For me here were three of my takeaways.
So one, there’s a section on armored leadership versus daring leadership. And reading through the comparison of the two helped me identify a few things that I could work on right away. So I think that was super helpful.
The second thing is. I love this idea. She talks about “paint done”. And I could never see myself actually using that phrase. So I have to come up with my own way of saying that. But the idea is a lot of times as leaders, we have, you know, this idea of like the end result that we want to accomplish. And so we may ask a team member to do a certain task that in our mind is like the kind of the first step to getting to that end result.
They bring it to us. And then we realize there are a million other things that have to get done to get to that end result, or it just doesn’t, it doesn’t bring us what we were looking for. And really, if we are you know, if we paint done for the team, it empowers them to help put together those pieces to get to the end result.
So I love the idea of that.

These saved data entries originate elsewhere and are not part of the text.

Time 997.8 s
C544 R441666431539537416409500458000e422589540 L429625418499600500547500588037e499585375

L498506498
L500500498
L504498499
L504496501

Like I said, I just have to come up with my own way to say it, something that feels more natural.
And then the third thing is don’t be afraid of the rumble. So she talks a lot about rumbling through hard conversations. And, you know, we have a lot of opportunity at work for difficult conversations and often many of us like me try to avoid those conversations.
But don’t be afraid to have those hard conversations, whether it is taking feedback , you know, receiving feedback from somebody or giving feedback just, you know, talk through it and just be engaged in the conversation and don’t try to avoid it.
So, overall, I think this book is definitely worth reading if you were in any kind of leadership position, in a management role or aspire to be. It’s definitely an awesome book.